Data from recent SEC filings indicates that MNY's goodwill, which stood at $13.0 million in 2023Q3, has been written down to $625.9K by 2025Q4, suggesting that previous acquisitions have failed to deliver the anticipated strategic value or synergies within the regional financial comparison landscape.
The aggressive write-down of intangible assets implies that the company's inorganic growth strategy has not yielded the expected competitive advantages. This development warrants further investigation into the quality of the remaining assets and whether further impairments could be necessary if performance targets remain unmet.
Quick answers to the most common questions about buying MNY stock.
As of 2025, MoneyHero Limited Class A Ordinary Shares (MNY) had total assets of $76.6M including $74.3M in current assets.

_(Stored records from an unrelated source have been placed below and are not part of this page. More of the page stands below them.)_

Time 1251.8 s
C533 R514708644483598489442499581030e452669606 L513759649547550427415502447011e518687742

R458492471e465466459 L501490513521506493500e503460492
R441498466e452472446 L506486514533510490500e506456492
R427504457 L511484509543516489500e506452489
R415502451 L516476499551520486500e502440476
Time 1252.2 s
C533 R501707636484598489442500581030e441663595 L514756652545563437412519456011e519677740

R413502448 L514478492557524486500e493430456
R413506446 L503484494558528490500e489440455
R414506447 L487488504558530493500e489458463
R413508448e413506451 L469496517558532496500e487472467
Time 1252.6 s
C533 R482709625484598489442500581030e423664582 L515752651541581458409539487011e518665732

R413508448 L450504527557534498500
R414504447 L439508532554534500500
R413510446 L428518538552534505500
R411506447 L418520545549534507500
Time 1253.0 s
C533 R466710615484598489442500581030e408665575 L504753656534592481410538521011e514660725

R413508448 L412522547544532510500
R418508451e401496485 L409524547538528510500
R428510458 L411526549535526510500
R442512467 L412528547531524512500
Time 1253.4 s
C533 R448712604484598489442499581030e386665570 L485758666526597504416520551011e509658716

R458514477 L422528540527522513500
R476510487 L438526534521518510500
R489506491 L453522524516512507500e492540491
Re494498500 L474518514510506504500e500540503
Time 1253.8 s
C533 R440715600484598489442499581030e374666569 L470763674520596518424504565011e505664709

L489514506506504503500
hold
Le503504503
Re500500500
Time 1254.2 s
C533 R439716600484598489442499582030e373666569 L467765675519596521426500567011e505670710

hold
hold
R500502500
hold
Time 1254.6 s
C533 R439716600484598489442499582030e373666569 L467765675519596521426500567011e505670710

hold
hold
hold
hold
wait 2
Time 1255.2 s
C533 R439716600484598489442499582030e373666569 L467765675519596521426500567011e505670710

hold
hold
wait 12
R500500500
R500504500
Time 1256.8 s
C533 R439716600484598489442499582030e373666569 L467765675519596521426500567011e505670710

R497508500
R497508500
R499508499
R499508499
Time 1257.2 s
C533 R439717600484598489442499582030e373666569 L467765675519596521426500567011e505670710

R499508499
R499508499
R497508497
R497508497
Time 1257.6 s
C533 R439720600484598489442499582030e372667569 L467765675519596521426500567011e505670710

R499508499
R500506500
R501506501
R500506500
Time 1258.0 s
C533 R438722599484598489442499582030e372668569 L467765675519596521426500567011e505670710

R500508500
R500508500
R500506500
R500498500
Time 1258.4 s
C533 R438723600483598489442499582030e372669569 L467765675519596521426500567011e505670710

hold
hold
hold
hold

MoneyHero Limited Class A Ordinary Shares (MNY) carries total debt of $0.9M, offset by $31.4M in cash and short-term investments. Comparing total debt to cash helps evaluate the company's debt burden and net leverage.
MoneyHero Limited Class A Ordinary Shares (MNY) has total shareholders' equity (book value) of $39.4M ($0.92 book value per share). Book value represents the net worth of the company belonging to common stock holders.
MoneyHero Limited Class A Ordinary Shares (MNY) reported a current ratio of 2.02x. A current ratio above 1.0x indicates that the company has more current assets than current liabilities, suggesting sufficient short-term liquidity.